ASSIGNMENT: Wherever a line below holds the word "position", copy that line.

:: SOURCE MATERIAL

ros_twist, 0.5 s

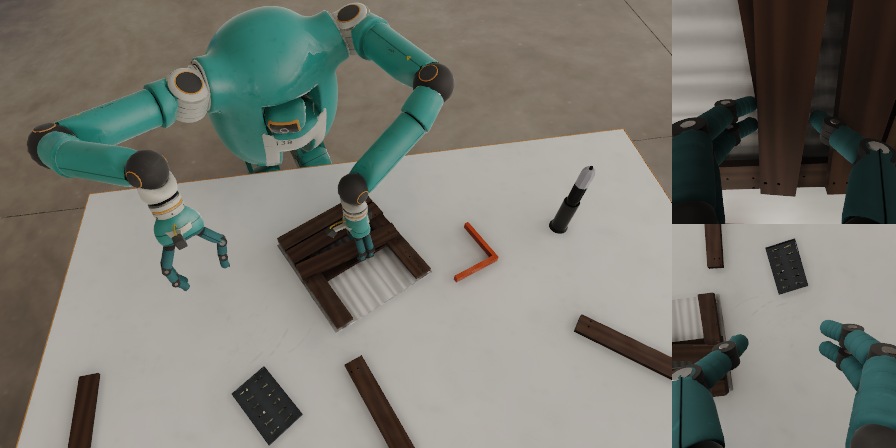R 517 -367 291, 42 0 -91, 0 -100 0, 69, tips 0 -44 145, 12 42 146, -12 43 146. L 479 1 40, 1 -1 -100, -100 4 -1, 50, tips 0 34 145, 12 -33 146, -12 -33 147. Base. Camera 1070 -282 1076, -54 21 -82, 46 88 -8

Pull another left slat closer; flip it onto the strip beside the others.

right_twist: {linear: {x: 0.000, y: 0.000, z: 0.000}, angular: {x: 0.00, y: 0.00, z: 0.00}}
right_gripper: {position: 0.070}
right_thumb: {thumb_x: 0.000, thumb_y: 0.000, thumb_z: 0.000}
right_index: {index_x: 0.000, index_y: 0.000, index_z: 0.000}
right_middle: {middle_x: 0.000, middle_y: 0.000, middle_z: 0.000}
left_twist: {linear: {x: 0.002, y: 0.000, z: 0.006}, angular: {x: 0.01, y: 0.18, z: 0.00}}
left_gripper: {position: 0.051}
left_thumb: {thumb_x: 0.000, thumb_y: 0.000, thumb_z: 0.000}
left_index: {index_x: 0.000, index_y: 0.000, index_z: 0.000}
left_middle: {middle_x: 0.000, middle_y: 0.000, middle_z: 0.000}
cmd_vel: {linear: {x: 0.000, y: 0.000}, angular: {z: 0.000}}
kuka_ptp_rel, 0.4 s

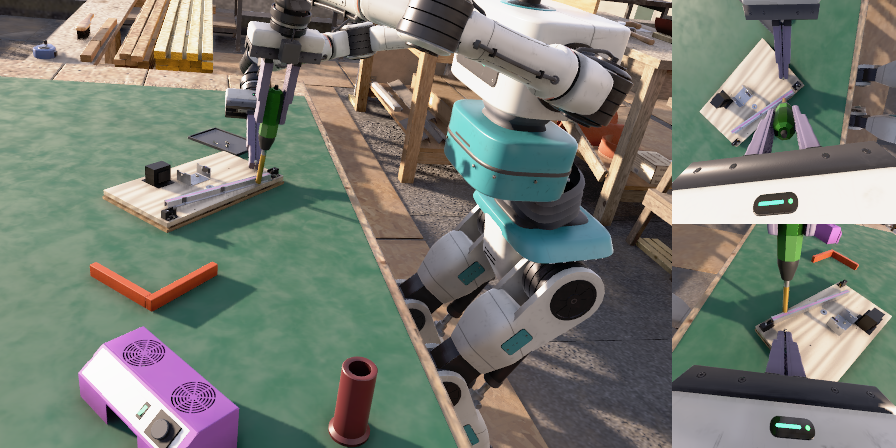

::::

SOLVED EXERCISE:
right_gripper: {position: 0.070}
left_gripper: {position: 0.051}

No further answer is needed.